Concern exists whether such an association is direct or indirect. For instance, obesity is a common risk factor for peptic ulcers and nonalcoholic steatohepatitis54 and might be associated with the development of HCC55,56. Moreover, abdominal operation for PPU patients may have an impact on subsequent obesity development, indicating that such an association might only be an epiphenomenon of confounding factors (e.g., obesity). However, if surgery itself had an impact, the result should be similar either in the TVP or simple closure group. In the current study, there was a significant difference in subsequent HCC and ICC between the TVP and simple closure groups (Fig. 2).

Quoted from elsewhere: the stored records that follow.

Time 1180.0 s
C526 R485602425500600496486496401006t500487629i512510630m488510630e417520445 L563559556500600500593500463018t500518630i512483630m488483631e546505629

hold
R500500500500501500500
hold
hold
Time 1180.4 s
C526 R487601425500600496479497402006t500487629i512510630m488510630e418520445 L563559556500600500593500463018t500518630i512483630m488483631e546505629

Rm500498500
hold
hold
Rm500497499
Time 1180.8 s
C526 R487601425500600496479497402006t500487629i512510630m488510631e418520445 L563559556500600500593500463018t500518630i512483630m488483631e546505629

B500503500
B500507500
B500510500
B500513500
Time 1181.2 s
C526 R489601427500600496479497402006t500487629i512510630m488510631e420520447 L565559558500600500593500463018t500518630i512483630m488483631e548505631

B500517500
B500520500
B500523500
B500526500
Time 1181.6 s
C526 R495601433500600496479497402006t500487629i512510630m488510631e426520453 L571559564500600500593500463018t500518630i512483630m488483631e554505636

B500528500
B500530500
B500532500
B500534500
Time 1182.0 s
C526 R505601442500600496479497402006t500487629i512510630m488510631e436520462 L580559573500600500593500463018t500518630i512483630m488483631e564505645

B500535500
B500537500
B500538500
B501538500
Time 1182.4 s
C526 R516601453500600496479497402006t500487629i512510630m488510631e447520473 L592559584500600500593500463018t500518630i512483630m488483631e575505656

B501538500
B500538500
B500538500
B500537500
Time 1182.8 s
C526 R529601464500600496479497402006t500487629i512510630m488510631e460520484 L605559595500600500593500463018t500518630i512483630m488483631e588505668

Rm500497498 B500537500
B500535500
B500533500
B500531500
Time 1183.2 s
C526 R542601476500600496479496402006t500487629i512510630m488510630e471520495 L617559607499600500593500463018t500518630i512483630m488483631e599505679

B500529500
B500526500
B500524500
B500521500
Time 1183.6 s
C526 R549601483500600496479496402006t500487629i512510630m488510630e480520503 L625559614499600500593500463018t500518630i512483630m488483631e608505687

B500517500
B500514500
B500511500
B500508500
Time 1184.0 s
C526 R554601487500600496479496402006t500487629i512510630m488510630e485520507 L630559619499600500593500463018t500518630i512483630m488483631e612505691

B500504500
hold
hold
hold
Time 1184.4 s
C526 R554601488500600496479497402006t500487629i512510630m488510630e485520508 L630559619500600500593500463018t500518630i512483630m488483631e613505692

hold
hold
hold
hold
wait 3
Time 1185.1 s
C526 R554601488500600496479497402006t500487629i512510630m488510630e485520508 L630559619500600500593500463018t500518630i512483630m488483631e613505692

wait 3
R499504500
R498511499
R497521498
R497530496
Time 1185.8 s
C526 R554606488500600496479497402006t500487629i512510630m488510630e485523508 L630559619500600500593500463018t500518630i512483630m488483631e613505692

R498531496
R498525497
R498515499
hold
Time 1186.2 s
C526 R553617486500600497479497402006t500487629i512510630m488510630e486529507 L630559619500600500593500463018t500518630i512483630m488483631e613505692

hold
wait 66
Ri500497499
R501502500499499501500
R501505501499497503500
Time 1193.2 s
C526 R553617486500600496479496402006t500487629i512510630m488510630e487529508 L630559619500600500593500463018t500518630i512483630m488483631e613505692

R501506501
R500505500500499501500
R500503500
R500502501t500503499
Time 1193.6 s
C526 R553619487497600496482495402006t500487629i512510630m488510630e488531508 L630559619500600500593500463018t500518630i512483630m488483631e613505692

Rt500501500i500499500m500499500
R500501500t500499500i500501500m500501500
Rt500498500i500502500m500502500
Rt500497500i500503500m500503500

To our knowledge, there have been no similar epidemiological studies focusing on this issue. Our results showed that non-HP-infected PPU patients receiving vagotomy were associated with a lower risk of developing HCC and ICC than those receiving simple sutures (Table 2). These results indicate that there might be a role for persistent vagal hyperactivity in the activation of HSCs and an increased risk of developing HCC and ICC. Although the mechanism is partly speculative, the clinical significance of this study may, in part, provide evidence for reappraisal of the current surgical treatment of non-HP-infected PPU patients. Further studies may focus on the role of the vagus nerve in diseases and the modulation of vagal hyperactivity.

Limitations of the study

Our study was strengthened by available data in a large population for longitudinal assessment and subgroup analysis of HCC and ICC in hospitalized non-HP-infected PPU patients undergoing various treatment procedures. However, certain limitations exist. First, lifestyle variables, such as dietary habits, smoking, drinking, socioeconomic status, and genetic information, were not obtainable for adjusting the risks of developing HCC and ICC. Second, all data used were anonymous, and there was a lack of relevant clinical variables, such as pathology findings, imaging results and laboratory data. Third, the diagnoses of patients with HCC and ICC were considered accurate based on double-checked ICD-9 codes and the “catastrophic illness patients registry” in Taiwan; however, there was a limited ability to distinguish between HCC and ICC as well as limited sample size. Fourth, biases related to retrospective studies and the limited number of patients should be noted. Because the study cohorts were well matched by sex, age, and comorbidities, the biases were likely to be minimal. The diagnosis regarding cancer diagnosis was highly reliable.

Conclusion

Our results reported that non-HP-infected PPU patients who underwent TVP are associated with a decreased risk of subsequent HCC and ICC, which might be partly attributed to the alleviation of persistent vagal hyperactivity. However, further studies are warranted.